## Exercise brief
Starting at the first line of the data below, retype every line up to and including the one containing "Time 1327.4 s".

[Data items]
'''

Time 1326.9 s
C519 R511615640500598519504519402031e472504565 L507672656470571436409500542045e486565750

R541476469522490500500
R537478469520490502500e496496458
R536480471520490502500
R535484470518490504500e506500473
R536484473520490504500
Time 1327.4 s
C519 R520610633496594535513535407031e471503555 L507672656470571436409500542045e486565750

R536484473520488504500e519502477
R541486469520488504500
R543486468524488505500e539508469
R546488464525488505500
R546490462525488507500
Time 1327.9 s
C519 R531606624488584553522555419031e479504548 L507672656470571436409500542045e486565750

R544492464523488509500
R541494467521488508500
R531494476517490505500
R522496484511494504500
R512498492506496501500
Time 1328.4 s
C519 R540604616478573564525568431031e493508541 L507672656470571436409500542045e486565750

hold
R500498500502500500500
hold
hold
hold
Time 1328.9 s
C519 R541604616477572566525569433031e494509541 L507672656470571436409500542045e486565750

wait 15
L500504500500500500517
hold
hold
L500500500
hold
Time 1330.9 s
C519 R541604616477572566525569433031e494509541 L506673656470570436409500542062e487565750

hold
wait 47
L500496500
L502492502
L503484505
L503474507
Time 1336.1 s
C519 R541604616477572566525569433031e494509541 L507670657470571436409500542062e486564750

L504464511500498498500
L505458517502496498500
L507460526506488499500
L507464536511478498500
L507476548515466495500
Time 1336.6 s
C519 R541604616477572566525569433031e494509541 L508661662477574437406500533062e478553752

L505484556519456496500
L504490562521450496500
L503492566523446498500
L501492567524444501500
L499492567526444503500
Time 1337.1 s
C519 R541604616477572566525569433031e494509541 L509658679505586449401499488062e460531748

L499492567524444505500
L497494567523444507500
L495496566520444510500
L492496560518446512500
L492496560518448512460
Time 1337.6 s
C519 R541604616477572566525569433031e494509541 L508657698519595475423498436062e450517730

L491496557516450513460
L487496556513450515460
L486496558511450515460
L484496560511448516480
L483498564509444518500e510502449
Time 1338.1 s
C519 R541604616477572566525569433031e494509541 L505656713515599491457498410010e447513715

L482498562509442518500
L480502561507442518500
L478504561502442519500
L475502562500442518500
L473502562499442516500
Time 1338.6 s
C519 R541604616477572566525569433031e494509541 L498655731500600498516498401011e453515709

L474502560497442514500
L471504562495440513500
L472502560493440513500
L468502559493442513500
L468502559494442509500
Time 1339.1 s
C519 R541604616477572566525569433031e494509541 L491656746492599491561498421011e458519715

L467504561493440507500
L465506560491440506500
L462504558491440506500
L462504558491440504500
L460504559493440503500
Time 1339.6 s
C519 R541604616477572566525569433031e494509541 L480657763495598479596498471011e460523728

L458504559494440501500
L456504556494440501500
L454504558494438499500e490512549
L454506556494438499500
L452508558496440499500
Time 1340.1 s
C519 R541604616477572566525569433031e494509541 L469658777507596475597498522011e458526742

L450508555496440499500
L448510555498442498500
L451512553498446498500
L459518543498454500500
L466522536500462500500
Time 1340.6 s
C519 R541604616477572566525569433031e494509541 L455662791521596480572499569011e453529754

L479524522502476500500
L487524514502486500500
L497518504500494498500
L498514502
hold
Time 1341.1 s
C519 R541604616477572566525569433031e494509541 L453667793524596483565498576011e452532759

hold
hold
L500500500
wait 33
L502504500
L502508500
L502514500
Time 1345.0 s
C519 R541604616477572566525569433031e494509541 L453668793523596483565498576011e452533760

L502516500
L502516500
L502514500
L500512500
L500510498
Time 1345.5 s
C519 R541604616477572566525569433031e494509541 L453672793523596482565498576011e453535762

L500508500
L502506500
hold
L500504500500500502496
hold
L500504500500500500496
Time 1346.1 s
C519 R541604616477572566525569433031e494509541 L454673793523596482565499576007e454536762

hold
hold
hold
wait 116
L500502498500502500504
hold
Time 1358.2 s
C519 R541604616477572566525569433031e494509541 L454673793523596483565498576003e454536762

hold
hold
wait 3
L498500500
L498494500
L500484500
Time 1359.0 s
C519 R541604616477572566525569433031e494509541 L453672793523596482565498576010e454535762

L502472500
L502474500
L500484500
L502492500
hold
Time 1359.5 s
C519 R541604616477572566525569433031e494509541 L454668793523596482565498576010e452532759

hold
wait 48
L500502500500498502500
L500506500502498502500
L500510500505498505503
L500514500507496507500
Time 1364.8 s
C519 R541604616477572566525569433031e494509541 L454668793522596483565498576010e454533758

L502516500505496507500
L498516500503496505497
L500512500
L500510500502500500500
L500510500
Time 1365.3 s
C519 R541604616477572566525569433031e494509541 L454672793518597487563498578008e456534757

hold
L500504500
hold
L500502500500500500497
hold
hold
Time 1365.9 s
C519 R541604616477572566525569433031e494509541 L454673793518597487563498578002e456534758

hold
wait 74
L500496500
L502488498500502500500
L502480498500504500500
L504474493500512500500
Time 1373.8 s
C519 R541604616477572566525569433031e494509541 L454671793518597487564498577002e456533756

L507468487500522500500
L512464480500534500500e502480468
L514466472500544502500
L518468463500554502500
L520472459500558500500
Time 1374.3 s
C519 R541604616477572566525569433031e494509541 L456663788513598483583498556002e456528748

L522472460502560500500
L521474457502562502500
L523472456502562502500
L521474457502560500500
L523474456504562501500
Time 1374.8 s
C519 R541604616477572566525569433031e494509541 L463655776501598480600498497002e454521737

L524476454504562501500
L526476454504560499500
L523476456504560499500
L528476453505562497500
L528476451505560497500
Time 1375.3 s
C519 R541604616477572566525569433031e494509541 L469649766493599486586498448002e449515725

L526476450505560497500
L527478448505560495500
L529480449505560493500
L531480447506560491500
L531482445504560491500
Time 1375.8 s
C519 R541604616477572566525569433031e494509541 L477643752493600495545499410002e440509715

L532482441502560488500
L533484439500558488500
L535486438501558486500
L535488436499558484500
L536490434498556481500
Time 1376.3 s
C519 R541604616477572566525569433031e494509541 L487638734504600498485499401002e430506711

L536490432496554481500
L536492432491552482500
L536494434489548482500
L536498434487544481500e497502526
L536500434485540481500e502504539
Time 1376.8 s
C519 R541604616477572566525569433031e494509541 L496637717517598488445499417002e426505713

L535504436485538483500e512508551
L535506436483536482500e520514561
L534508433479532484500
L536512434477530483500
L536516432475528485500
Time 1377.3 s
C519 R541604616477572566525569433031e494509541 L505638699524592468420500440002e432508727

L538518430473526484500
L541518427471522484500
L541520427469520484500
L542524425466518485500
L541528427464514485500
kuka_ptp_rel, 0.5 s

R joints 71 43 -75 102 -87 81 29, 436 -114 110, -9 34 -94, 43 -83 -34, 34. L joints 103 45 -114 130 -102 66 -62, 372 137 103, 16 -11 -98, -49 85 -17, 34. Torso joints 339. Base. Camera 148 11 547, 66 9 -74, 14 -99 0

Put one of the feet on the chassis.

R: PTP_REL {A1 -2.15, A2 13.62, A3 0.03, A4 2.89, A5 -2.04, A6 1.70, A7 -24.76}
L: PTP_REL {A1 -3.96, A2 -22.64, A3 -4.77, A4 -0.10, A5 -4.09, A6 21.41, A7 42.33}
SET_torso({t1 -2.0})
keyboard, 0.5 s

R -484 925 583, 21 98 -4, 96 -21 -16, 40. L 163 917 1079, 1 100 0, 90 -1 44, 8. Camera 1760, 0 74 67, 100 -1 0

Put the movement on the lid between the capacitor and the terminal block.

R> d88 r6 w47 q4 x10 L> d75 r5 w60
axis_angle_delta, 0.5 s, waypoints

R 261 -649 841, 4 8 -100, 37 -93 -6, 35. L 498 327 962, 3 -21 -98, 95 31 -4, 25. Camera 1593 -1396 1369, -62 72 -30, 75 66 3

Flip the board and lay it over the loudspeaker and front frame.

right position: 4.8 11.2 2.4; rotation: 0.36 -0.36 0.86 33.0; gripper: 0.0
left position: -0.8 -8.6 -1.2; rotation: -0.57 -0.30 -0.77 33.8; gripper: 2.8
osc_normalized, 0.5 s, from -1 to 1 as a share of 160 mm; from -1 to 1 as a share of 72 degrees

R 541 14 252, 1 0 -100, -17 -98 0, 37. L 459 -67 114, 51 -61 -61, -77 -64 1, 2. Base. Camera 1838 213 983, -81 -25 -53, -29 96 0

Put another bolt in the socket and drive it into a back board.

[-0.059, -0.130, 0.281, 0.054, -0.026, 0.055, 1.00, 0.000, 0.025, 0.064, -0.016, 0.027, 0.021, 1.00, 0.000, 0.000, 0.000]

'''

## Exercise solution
Time 1326.9 s
C519 R511615640500598519504519402031e472504565 L507672656470571436409500542045e486565750

R541476469522490500500
R537478469520490502500e496496458
R536480471520490502500
R535484470518490504500e506500473
R536484473520490504500
Time 1327.4 s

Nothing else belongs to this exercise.